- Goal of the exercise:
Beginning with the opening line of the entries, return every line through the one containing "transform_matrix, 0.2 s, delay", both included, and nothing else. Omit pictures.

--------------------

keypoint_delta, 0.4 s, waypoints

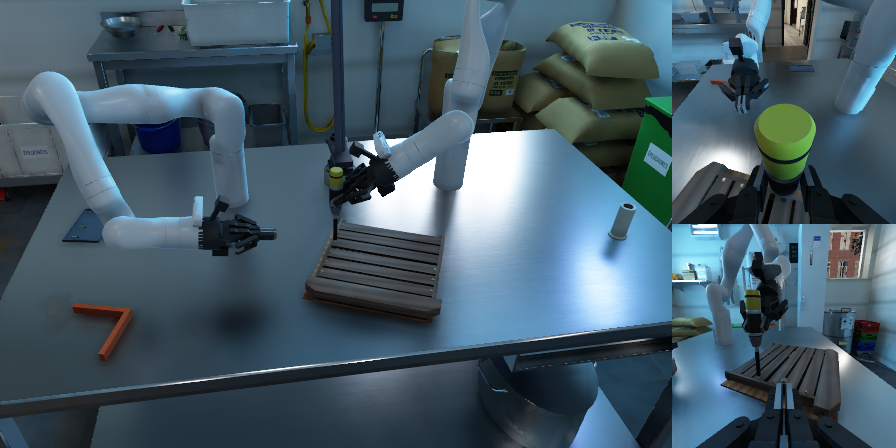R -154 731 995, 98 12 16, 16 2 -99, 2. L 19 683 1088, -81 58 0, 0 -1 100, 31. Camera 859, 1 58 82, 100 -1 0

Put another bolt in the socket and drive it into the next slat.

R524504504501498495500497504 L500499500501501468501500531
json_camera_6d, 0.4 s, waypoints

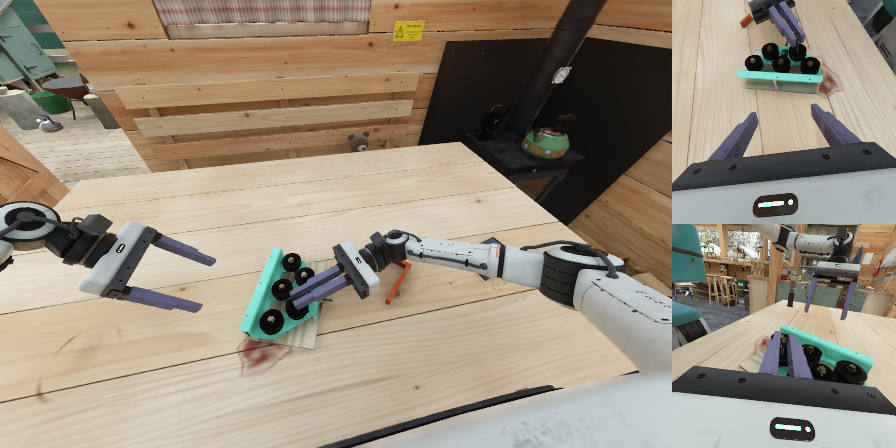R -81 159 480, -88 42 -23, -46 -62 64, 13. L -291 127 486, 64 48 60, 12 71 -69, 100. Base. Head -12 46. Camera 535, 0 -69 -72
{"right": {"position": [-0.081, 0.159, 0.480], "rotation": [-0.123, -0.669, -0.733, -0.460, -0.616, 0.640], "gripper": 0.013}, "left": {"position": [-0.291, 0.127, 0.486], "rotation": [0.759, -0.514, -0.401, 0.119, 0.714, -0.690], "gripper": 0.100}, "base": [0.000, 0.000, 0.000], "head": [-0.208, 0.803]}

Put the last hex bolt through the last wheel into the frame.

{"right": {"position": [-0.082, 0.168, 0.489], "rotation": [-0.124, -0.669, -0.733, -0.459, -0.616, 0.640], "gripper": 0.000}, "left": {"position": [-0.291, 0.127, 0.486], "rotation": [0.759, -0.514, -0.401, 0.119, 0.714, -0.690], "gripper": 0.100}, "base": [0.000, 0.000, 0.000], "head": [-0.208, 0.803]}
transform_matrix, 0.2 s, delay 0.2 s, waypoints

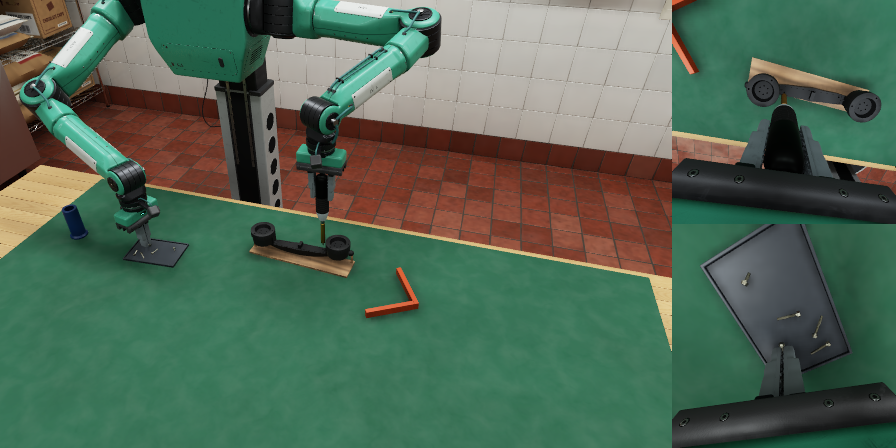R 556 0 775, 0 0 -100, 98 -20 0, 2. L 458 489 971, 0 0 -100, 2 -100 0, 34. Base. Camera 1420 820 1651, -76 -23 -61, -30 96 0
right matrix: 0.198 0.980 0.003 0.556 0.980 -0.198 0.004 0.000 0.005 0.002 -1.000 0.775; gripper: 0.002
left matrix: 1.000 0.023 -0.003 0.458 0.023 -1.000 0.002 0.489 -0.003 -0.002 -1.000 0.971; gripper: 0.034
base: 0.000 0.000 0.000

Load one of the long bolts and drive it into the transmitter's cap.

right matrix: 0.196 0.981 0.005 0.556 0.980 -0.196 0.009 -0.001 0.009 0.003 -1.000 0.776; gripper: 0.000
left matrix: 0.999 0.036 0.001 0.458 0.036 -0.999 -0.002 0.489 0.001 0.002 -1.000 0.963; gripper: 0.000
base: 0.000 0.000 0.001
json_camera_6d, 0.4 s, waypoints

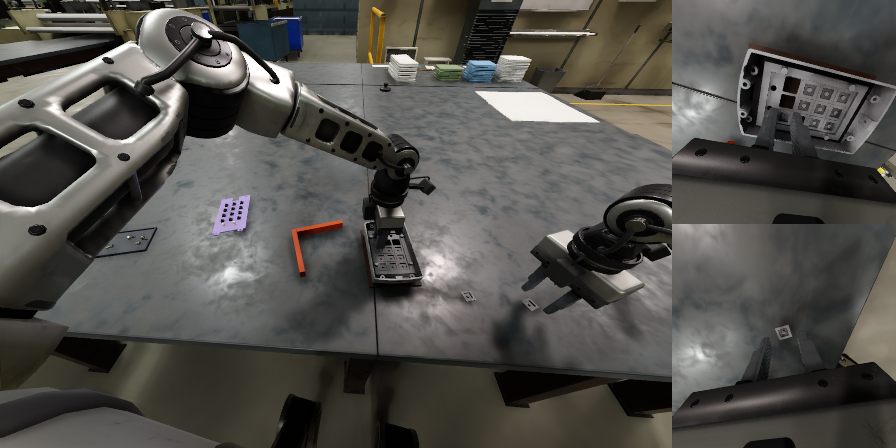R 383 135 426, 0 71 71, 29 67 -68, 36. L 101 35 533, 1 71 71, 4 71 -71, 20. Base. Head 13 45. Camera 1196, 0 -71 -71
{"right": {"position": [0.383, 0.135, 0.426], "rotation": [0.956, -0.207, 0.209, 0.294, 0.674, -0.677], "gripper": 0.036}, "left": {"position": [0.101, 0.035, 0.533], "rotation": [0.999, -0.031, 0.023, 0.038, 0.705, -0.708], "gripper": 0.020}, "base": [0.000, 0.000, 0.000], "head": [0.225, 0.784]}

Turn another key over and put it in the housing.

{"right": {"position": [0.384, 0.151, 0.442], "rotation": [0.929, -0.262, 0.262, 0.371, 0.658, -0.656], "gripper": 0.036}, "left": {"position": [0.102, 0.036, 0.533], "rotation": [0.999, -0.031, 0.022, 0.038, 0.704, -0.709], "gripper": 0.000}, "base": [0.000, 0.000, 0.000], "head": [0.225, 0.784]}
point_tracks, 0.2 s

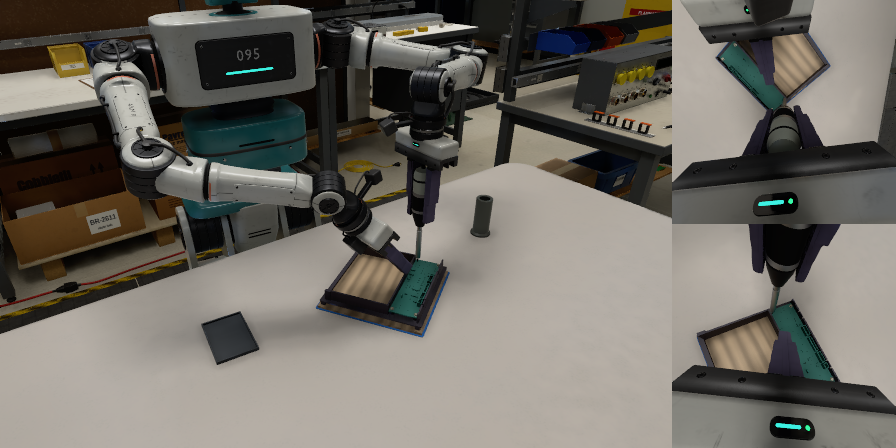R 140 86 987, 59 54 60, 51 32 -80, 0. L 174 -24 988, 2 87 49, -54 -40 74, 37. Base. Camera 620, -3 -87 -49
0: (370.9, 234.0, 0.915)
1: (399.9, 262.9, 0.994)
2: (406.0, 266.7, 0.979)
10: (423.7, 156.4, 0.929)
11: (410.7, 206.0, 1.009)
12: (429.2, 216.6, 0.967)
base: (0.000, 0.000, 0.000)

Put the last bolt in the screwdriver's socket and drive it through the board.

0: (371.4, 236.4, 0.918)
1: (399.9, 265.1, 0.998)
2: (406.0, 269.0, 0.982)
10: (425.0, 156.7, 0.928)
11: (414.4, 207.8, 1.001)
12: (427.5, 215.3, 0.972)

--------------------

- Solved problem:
keypoint_delta, 0.4 s, waypoints

R -154 731 995, 98 12 16, 16 2 -99, 2. L 19 683 1088, -81 58 0, 0 -1 100, 31. Camera 859, 1 58 82, 100 -1 0

Put another bolt in the socket and drive it into the next slat.

R524504504501498495500497504 L500499500501501468501500531
json_camera_6d, 0.4 s, waypoints

R -81 159 480, -88 42 -23, -46 -62 64, 13. L -291 127 486, 64 48 60, 12 71 -69, 100. Base. Head -12 46. Camera 535, 0 -69 -72
{"right": {"position": [-0.081, 0.159, 0.480], "rotation": [-0.123, -0.669, -0.733, -0.460, -0.616, 0.640], "gripper": 0.013}, "left": {"position": [-0.291, 0.127, 0.486], "rotation": [0.759, -0.514, -0.401, 0.119, 0.714, -0.690], "gripper": 0.100}, "base": [0.000, 0.000, 0.000], "head": [-0.208, 0.803]}

Put the last hex bolt through the last wheel into the frame.

{"right": {"position": [-0.082, 0.168, 0.489], "rotation": [-0.124, -0.669, -0.733, -0.459, -0.616, 0.640], "gripper": 0.000}, "left": {"position": [-0.291, 0.127, 0.486], "rotation": [0.759, -0.514, -0.401, 0.119, 0.714, -0.690], "gripper": 0.100}, "base": [0.000, 0.000, 0.000], "head": [-0.208, 0.803]}
transform_matrix, 0.2 s, delay 0.2 s, waypoints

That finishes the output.